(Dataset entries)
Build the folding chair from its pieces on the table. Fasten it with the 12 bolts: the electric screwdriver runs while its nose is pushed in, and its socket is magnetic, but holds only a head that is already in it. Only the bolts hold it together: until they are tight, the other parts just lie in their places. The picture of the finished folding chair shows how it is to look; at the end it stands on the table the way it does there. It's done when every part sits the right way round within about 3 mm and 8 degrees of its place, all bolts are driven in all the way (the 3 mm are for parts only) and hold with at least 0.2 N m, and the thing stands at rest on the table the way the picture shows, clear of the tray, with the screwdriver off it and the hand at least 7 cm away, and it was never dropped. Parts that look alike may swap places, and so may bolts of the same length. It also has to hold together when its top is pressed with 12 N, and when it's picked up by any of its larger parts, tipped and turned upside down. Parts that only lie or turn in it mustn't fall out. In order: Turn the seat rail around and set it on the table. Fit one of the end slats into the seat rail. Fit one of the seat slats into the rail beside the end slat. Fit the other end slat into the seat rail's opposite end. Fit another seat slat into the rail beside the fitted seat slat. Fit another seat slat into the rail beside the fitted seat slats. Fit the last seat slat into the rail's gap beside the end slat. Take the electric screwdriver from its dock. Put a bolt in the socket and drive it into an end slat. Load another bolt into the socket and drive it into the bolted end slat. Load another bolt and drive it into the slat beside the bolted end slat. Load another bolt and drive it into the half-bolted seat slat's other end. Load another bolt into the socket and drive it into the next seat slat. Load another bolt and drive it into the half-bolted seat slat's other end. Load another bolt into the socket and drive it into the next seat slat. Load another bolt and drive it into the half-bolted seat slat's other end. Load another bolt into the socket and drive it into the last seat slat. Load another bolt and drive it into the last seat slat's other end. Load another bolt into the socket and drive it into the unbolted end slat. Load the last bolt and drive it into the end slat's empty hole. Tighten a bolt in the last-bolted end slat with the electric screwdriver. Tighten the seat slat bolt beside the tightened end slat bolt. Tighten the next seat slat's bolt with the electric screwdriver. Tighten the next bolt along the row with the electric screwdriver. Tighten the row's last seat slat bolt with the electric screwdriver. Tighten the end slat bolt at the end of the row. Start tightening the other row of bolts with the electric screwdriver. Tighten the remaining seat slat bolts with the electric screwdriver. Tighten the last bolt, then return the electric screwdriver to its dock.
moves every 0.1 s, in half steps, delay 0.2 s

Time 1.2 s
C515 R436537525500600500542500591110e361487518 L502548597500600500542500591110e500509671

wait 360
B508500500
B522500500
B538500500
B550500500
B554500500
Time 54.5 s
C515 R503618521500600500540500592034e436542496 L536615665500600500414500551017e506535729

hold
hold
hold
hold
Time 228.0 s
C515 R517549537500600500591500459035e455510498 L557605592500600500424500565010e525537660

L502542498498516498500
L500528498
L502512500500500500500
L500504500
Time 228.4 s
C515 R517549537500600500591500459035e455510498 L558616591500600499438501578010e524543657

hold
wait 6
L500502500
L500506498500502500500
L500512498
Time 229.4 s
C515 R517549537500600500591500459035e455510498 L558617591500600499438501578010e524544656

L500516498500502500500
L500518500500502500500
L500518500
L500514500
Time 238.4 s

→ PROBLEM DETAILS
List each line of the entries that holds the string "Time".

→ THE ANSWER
Time 1.2 s
Time 54.5 s
Time 228.0 s
Time 228.4 s
Time 229.4 s
Time 238.4 s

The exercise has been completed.